Cento anni fà delitto a Posillipo
di Nino Marazzita

Filippo Cifariello,
scultore di buona fama,
uccide la moglie
la canzonettista Maria
Brown, in una pensione
di Napoli. L’avvocato
Nino Marazzita analizza
i fatti che portarono
al delitto ripercorrendo
la storia del processo


All’alba del 10 agosto 1908 in una camera della pensione Mascotte, a Posillipo, lo scultore Filippo Cifariello uccide con cinque colpi di rivoltella la propria moglie Maria Brown. Il fatto desta vivissima impressione soprattutto per la fama di cui gode l’artista.
Ne segue un processo denso di colpi di scena: che mette a nudo la complessa personalità dell’imputato, il suo profondo tormento. Un processo il cui contenuto umano non può non turbare; che induce a meditare, a riflettere, a comprendere.
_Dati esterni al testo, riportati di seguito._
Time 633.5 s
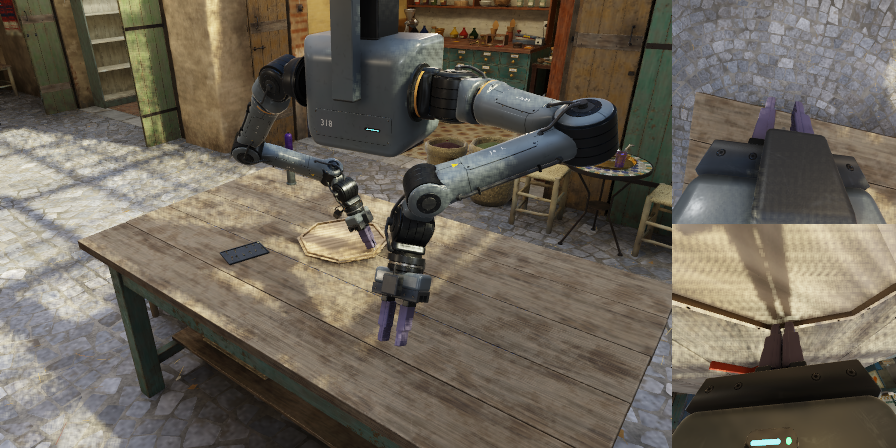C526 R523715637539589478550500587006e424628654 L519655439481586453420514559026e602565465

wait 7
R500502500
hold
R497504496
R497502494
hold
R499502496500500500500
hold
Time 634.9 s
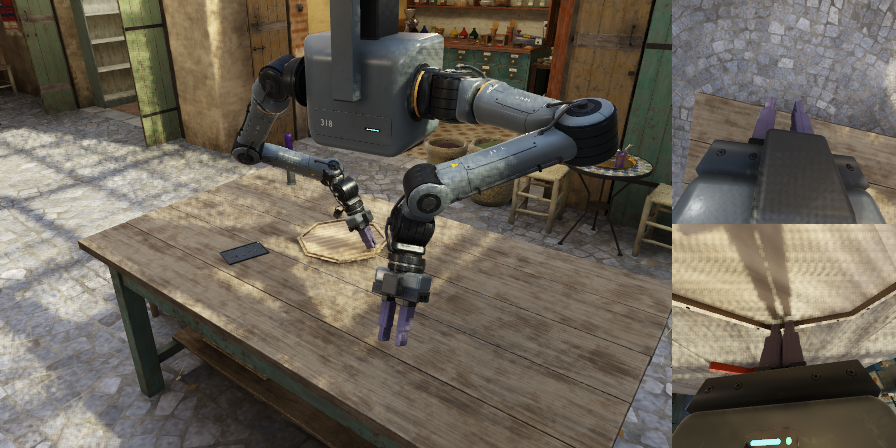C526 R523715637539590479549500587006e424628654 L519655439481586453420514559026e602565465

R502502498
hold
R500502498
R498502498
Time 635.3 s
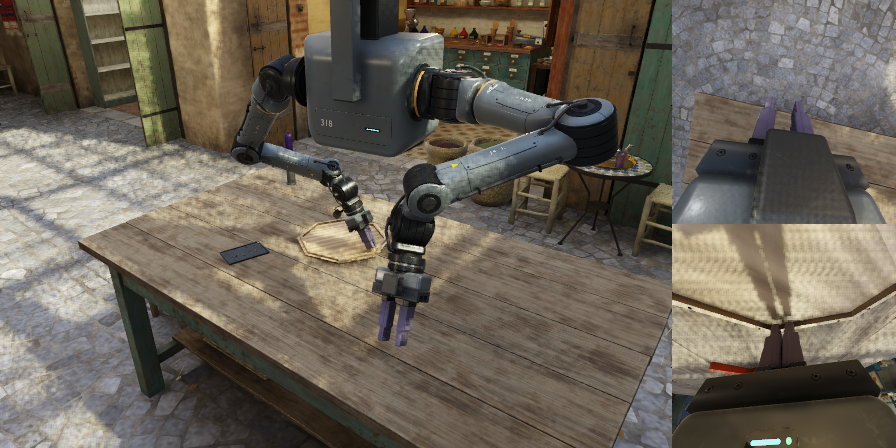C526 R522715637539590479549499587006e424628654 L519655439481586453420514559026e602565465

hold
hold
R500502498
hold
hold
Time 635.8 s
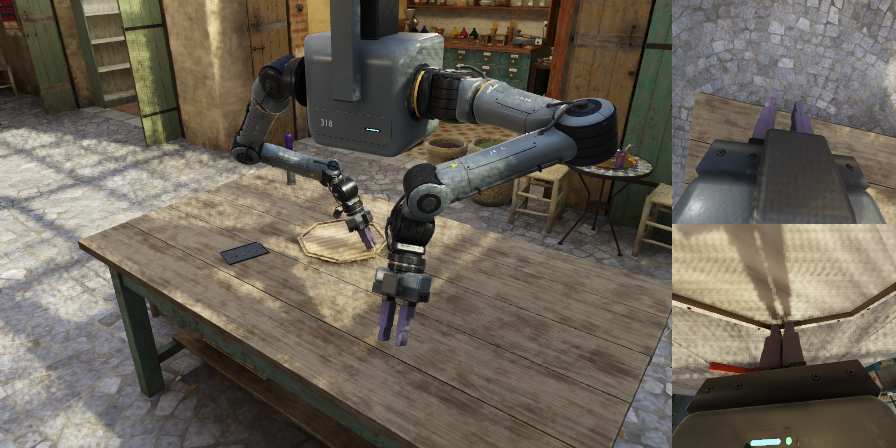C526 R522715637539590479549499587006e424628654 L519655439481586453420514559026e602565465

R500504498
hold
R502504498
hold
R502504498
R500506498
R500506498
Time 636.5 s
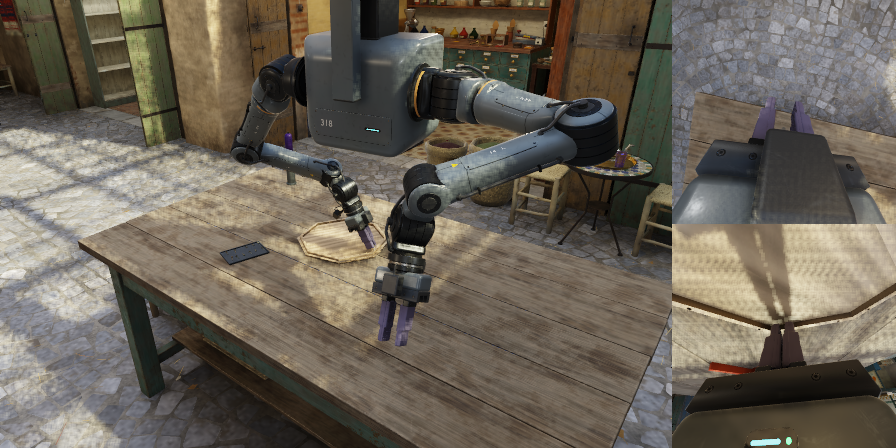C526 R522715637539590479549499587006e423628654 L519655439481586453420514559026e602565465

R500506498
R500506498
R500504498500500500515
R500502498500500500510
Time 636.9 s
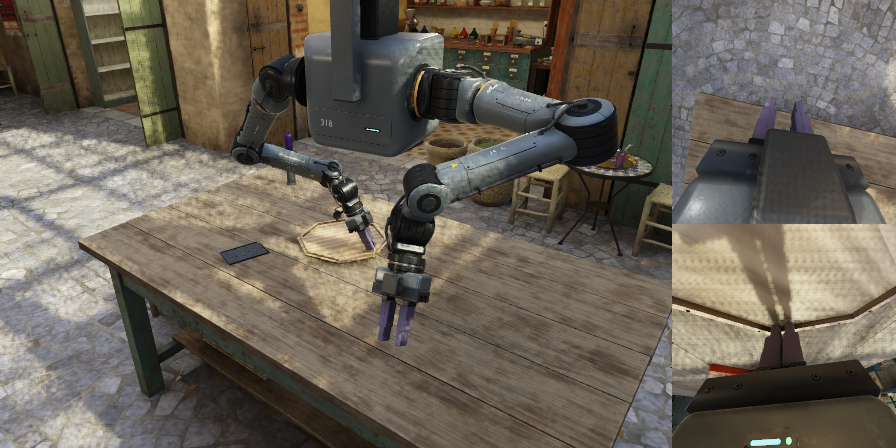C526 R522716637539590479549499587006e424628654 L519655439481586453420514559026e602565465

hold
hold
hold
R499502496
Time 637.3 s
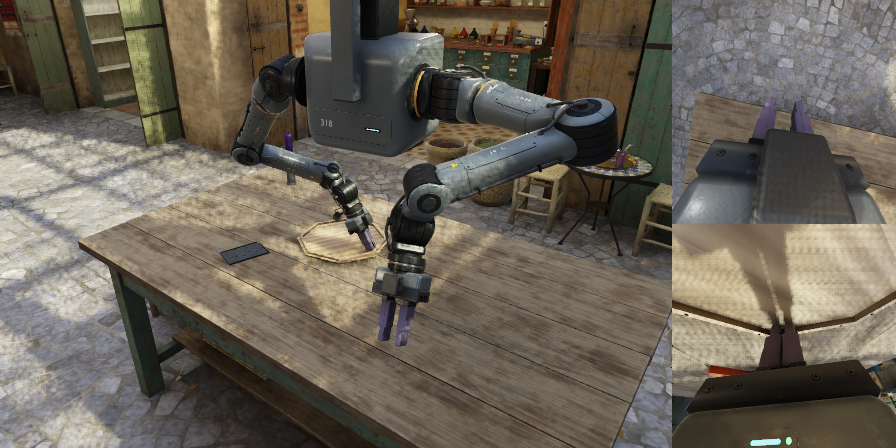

L’infanzia che il Cifariello visse fu piena di privazioni e di sofferenze e le sue conseguenze non lo abbandonarono mai. Particolarmente precoce fu lo sviluppo psichico di Filippo - così come accertato dalla perizia medico-legale allegata agli atti processuali - che sin dai primi anni di vita rivelò una fantasia spesso un po’ esaltata, una funzione ed una sentimentalità sessuale sproporzionata all’età, una grande predisposizione nell’arte di modellare le figure.
Nacque a Bari, ma ben presto il padre decise di trasferire a Napoli tutta la famiglia a causa di uno scandalo provocato da una fuga della cognata, ed è a Napoli che trascorre la sua prima giovinezza. Già a venti anni era molto conosciuto nell’ambiente artistico partenopeo dove si era imposto con la sua febbrile ed instancabile attività, con i suoi polemici attacchi ai colleghi meno benevoli nei giudizi sulla sua produzione artistica, col suo temperamento passionale ed esuberante.
Ma le sue mire andavano al di là dei confini della provincia e presto riuscì ad estendere la sua fama con una “Esposizione Cifariello” che organizzò in Roma e che mise in agitazione i circoli culturali della Capitale. Decise quindi di abbandonare definitivamente Napoli per Roma, presentandosi con lettera commendatizia al principe Odescalchi che, conoscendolo, cominciò ad apprezzarne il valore tanto da offrirgli ospitalità nel suo palazzo.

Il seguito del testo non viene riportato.